While historical data might not be sufficient for creating models that can forecast disruption before it occurs, enterprises can still run experiments to predict the impact of potential disruptions in pursuit of better experiences.
Businesses can then use the outcomes of these experiments to build contingency plans to ensure success and be better prepared when the unexpected inevitably occurs.
As complexity increases, the amount of data generated by modern enterprises will likewise increase.
Eventually, organizations will have such vast quantities of data that are deriving actionable value from their information will be nearly impossible without a method and platform that can corral it all to find value.
Predictive modeling might still serve some enterprises today. Still, ultimately it should be a stepping stone to a prescriptive modeling approach — one that doesn’t just project possibilities but also pinpoints appropriate responses.
Humans have evolved to operate in a world that is complicated but linear. Consequently, when we encounter genuinely complex problems, we tend to approach them in a linear fashion.
However, data can help us develop custom business and technology solutions by giving us the ability to test our environment.
Rather than preconceived notions, experimentation allows us to roll up our sleeves and act on probabilities that account for the unexpected. The more data we can leverage, the more we can learn about the levels of complexity shaping our environment and take action accordingly.
When business leaders take the time to thoroughly test model outcomes based on inputs that reflect a chaotic state, complexity reveals itself.
However, this approach doesn’t come naturally.
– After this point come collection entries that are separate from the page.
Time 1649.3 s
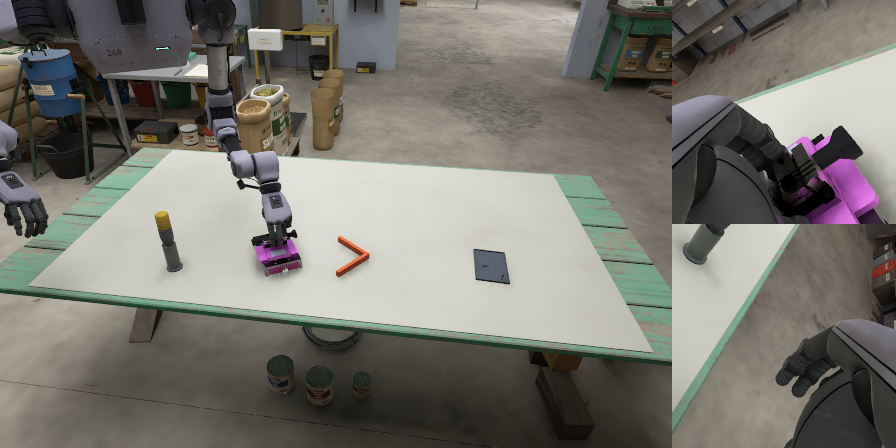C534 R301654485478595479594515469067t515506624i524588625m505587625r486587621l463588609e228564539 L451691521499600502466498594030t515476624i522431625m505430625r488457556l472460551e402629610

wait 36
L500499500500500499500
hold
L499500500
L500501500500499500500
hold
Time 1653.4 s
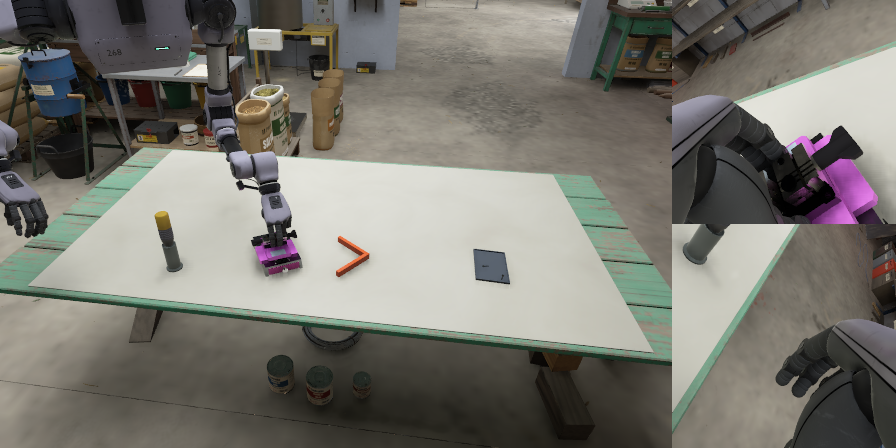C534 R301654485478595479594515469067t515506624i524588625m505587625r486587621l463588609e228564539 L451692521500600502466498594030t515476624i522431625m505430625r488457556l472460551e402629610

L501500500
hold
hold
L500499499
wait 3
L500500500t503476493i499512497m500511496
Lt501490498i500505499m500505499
In most cases, it will require organizations to reevaluate their relationship with their data. Here are three ways they can do that:
When conducting modeling activities, I’m often reminded of the adage, “All models are wrong; some are useful.” Not even the most sophisticated models will yield entirely accurate predictions because data from the past constantly feed them.
Rather than treating model outputs as concrete evidence of what’s ahead, they should be viewed as indicators of what’s possible.
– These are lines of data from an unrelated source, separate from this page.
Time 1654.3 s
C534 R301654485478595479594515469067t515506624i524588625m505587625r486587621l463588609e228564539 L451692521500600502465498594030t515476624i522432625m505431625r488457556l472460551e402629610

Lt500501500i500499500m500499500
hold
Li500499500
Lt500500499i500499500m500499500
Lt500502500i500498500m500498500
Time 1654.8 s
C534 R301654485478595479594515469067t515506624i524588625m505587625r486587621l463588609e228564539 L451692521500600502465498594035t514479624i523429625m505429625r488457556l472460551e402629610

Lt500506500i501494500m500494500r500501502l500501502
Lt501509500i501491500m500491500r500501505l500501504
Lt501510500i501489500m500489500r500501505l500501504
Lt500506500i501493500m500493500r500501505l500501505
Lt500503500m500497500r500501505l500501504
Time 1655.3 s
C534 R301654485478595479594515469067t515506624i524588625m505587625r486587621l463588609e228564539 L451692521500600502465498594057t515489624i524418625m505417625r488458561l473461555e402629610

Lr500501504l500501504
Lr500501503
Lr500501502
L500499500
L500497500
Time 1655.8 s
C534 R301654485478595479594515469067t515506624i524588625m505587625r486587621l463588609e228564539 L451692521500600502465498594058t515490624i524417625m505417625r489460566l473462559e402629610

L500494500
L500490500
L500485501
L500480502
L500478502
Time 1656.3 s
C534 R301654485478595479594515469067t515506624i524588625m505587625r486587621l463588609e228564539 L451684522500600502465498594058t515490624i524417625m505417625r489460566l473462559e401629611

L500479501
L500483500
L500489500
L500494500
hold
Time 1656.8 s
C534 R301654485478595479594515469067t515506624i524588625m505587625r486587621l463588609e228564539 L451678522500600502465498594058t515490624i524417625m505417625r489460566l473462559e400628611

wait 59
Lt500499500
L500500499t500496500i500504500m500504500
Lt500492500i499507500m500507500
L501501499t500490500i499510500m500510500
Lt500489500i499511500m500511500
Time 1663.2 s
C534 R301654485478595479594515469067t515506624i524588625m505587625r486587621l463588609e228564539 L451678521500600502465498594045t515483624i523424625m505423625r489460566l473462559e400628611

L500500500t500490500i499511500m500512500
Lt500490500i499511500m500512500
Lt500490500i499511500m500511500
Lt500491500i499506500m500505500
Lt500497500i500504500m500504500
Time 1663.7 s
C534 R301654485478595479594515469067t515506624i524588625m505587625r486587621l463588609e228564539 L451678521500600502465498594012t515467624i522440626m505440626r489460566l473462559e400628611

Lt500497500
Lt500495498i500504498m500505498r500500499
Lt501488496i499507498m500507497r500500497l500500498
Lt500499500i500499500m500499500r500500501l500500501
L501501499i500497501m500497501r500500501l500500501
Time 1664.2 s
When using models to inform critical decisions, leaders should test a range of inputs to understand where optimizations can be made.
A business going down one path might use the operational status quo as a control and then test inputs that reflect hypothetical changes — internal processes, people, or some other metric — to see what different paths open up.
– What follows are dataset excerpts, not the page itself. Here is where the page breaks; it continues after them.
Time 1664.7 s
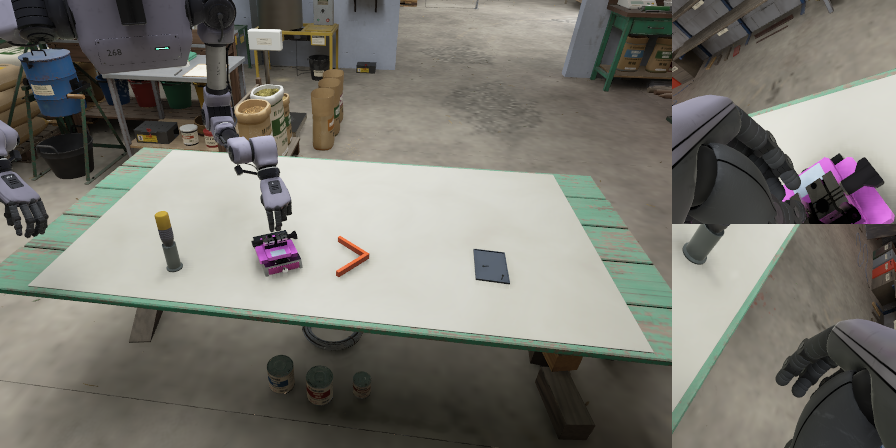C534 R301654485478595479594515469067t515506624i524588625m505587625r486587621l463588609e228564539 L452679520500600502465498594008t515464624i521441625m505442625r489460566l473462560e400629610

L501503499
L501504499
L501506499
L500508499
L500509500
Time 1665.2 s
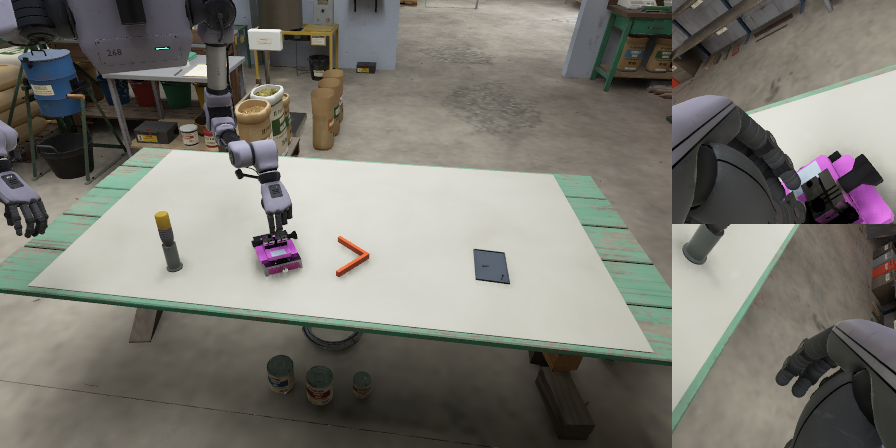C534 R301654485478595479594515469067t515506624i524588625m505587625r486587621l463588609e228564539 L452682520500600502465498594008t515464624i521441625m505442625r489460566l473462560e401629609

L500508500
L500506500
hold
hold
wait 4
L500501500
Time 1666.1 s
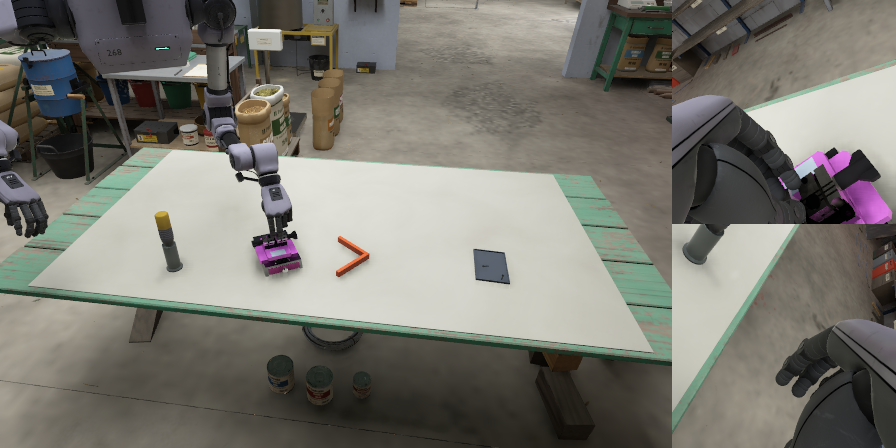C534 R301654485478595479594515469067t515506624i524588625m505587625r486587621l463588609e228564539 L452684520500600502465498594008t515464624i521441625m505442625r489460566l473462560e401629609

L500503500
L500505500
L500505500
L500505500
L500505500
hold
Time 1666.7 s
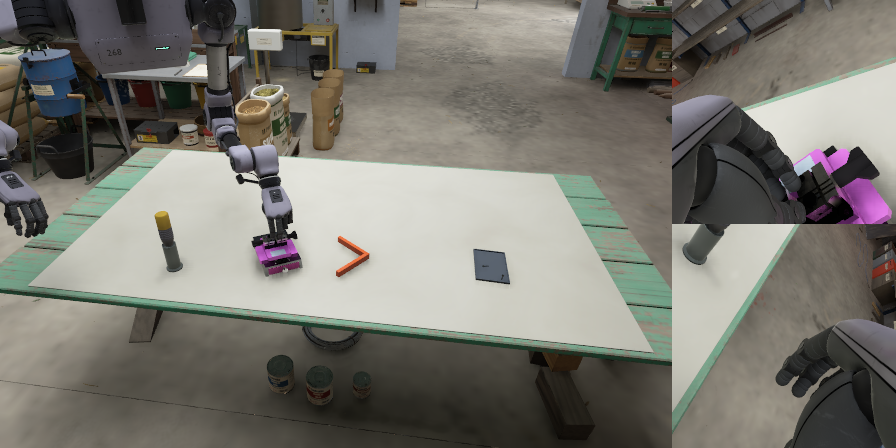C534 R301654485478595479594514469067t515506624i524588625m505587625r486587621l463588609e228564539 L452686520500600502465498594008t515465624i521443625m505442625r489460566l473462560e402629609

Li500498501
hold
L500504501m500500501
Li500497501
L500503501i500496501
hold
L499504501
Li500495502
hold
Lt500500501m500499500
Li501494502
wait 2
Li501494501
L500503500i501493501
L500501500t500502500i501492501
The more inputs an organization can test, the more insight they can gain about the strengths and weaknesses of their operations.
Sometimes, even companies that engage in testing fail to make the right decisions — usually because they resort to acting on preconceived notions rather than the data at hand.
The Case of the Seriously Flawed Data
When leaders have already invested in a plan based on one expected outcome, they might be more inclined to trust their instincts than the output of a model, suggesting their plan has serious flaws.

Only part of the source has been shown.